Также она отметила, что в таких условиях будет вынуждена закрыть предприятие, и люди останутся без работы.

Председатель ассоциации Гульмира Мухамеджанова акцентировала вимание участников, что весь мировой рынок медицинских изделий работает посредством онлайн базы данных госорганов по аккредитации. В каждой стране существует открытый доступ к этим базам, по номеру сертификата можно получить срок его действия, орган, который его выдал. Все эти данные можно определить по QR коду через мобильное приложение.

Сами госорганы не пришли к консенсусу относительно возможности признания международного сертификата.

По словам и.о. Председателя Правления ТОО «СК-Фармация» Берика Шарип, после ряда проверок контрольный проверяющий орган выявил, что международные компании, выдавшие сертификат, не аккредитованы в казахстанском реестре.

Заместитель Председателя Комитета технического регулирования и метрологии Министерства торговли и интеграции РК Галия-Бану Мейрбаева пояснила, что согласно Закону РК «О техническом регулировании», иностранные организации должны быть аккредитованы в РК, а реестр для таких организаций, которые открыли деятельность в Казахстане, существует только для учета. 

В рамках дискуссии Юлия Якупбаева задала вопрос, о том, что если на отечественный рынок для участия в закупе лекарственных средств и медизделий придут производители из других стран, какие сертификаты они предоставят?

Генеральный директор РГП на ПХВ «Национальный центр экспертизы лекарственных средств и медицинских изделий» Арнур Исабаев ответил, что согласно Правил № 1729, требования к наличию сертификата ISO 13485 необходимы только для заключения Долгосрочных договоров. А при конкурсе, в котором могут участвовать дистрибьюторы таких требований нет.

Пока госорганы обсуждают условие закупа, заводы рискуют разориться, а медицинские организации – не получить вовремя продукцию, необходимую для оказания медицинской помощи: от шприцов и одноразовых перчаток до сердечных имплантов и стентов.

Вице-министр здравоохранения Камалжан Надыров услышал все стороны и выразил готовность более активного участия Министерства здравоохранения РК в решении сложившейся проблемы.

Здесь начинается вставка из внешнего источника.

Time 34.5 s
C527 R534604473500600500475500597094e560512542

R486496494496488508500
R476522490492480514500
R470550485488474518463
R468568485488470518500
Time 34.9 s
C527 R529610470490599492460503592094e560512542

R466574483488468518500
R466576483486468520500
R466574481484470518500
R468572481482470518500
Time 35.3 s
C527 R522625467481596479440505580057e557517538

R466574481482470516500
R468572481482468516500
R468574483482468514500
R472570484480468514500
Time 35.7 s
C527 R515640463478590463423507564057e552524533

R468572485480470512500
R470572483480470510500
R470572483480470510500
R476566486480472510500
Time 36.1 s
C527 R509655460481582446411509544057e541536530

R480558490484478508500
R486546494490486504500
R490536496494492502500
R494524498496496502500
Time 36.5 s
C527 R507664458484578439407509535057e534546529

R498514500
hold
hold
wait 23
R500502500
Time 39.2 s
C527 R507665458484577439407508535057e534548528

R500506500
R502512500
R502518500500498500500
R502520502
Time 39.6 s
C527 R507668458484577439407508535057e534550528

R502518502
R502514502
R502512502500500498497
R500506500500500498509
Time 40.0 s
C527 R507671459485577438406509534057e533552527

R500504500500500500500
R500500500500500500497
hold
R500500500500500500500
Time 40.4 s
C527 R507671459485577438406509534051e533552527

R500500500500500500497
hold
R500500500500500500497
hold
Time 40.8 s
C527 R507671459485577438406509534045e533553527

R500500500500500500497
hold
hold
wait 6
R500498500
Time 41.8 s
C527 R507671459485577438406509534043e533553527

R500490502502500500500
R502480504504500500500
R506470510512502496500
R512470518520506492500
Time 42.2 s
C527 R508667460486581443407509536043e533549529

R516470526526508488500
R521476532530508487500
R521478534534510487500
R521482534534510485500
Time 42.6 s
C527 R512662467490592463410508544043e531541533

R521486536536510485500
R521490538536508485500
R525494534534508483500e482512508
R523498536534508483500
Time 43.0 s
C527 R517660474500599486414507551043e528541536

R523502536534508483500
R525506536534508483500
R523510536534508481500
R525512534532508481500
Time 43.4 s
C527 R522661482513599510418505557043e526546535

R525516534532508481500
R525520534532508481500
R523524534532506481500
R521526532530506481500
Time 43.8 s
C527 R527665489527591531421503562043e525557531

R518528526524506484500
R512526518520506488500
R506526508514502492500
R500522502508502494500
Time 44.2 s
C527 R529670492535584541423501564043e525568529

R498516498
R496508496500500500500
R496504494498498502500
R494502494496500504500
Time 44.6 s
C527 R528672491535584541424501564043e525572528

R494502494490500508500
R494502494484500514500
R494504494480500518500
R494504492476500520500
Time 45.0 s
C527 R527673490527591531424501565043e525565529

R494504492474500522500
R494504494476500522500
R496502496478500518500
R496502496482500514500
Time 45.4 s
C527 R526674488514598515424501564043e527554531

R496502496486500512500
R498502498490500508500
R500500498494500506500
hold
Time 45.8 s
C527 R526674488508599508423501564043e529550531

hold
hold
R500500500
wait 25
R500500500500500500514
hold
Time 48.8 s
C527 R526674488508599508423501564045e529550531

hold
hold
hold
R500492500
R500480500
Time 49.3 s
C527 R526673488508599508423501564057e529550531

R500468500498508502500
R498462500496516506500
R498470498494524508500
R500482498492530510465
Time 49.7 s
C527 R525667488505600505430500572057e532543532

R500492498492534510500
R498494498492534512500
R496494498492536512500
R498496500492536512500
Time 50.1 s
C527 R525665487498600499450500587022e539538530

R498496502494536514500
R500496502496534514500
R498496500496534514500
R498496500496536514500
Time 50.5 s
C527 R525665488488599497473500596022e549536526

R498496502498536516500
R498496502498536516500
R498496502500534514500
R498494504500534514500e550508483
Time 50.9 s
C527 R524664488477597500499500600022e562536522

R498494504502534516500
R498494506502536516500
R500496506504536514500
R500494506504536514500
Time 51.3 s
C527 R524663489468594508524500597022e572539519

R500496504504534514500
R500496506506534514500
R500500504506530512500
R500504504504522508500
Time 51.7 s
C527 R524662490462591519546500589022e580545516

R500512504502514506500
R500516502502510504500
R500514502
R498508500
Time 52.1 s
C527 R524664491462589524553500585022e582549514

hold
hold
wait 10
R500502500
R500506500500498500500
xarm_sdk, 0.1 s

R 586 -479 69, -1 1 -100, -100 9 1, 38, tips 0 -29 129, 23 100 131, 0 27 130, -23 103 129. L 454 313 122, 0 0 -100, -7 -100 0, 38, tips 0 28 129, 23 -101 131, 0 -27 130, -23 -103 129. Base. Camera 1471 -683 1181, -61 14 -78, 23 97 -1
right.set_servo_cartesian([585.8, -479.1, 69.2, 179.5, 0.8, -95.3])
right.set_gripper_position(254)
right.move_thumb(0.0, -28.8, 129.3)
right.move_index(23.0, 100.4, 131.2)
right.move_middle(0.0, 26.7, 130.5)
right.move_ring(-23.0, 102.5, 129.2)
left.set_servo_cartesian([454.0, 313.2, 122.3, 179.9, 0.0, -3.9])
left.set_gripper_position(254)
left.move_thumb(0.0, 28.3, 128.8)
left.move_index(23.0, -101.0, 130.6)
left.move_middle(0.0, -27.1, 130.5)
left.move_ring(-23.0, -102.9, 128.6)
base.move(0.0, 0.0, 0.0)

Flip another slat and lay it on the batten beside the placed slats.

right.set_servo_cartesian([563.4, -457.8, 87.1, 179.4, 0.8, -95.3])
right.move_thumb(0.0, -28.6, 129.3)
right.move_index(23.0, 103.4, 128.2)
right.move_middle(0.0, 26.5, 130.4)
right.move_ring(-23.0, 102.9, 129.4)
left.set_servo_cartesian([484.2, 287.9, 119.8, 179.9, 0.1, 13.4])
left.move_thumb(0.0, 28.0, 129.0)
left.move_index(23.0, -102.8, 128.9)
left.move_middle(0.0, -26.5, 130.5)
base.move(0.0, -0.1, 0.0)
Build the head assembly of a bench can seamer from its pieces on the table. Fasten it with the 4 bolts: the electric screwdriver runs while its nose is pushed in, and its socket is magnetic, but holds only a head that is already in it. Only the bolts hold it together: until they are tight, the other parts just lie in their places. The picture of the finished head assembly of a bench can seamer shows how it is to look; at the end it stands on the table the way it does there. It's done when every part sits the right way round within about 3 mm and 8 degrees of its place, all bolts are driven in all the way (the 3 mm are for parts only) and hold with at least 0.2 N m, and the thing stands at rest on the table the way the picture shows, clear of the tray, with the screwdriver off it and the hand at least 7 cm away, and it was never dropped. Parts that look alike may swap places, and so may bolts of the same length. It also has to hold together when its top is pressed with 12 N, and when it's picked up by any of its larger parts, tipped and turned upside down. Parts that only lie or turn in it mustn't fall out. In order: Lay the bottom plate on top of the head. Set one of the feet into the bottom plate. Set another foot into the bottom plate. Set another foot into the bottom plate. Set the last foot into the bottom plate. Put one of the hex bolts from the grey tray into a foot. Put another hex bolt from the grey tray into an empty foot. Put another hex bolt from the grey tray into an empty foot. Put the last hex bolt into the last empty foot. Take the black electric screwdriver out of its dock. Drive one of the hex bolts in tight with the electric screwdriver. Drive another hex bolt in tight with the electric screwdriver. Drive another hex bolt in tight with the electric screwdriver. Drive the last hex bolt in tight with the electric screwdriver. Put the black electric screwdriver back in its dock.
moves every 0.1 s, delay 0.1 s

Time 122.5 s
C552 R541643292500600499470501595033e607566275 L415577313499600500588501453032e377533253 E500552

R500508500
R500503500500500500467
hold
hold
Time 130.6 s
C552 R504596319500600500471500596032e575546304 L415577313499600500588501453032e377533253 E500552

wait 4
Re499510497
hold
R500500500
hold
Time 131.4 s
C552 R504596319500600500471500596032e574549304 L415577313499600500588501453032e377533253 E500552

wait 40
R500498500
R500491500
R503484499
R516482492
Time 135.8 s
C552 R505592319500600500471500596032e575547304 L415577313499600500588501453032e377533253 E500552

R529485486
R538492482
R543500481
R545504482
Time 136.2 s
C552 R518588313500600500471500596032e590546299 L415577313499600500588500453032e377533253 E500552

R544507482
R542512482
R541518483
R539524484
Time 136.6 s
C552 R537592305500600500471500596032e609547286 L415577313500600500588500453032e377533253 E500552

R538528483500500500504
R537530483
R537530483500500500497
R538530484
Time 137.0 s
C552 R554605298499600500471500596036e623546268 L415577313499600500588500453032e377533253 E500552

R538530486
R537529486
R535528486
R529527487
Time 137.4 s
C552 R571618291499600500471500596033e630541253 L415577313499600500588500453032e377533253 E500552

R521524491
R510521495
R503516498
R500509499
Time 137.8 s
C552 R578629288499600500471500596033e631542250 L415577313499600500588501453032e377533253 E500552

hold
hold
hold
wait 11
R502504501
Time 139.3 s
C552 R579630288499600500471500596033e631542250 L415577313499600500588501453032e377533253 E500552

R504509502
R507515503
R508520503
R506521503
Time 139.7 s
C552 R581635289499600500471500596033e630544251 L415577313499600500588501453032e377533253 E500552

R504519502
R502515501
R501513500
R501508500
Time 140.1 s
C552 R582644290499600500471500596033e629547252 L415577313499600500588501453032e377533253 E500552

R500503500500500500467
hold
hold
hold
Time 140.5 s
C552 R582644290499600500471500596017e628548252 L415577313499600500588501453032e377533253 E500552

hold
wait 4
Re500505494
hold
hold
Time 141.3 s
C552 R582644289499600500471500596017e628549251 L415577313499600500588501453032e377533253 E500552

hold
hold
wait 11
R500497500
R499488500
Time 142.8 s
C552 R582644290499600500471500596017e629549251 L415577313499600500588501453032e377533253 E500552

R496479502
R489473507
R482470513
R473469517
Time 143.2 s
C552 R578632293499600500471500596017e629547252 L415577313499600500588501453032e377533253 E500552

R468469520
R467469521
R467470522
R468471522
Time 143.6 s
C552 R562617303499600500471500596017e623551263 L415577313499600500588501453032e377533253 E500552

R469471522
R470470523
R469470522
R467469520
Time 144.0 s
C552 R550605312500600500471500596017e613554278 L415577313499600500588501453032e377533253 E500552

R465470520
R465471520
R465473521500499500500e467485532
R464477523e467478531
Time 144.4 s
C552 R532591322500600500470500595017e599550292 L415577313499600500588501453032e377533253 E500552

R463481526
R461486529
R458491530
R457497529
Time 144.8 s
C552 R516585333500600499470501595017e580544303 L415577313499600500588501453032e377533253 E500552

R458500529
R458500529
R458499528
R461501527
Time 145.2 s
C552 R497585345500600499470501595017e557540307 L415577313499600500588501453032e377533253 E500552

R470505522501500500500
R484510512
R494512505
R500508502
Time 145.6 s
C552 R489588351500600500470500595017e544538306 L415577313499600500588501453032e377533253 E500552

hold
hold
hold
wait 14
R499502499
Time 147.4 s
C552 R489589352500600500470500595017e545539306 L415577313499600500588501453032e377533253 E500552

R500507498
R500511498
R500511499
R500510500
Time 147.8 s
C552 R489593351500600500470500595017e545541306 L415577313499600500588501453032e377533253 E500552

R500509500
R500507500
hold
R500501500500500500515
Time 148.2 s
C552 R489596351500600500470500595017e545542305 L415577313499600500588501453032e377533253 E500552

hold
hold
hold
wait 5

В результате Национальная палата предпринимателей РК «Атамекен» и Министерство здравоохранения РК решили действовать оперативно, провести встречу с руководством Министерства торговли и интеграции РК и обсудить решение по выходу из сложившейся ситуации. При необходимости подготовить изменения в НПА. 

Встреча запланирована на ближайшее время. Надеемся, что вопрос будет решен положительно.

Сами предприниматели официально направили обращение в адрес Главы государства.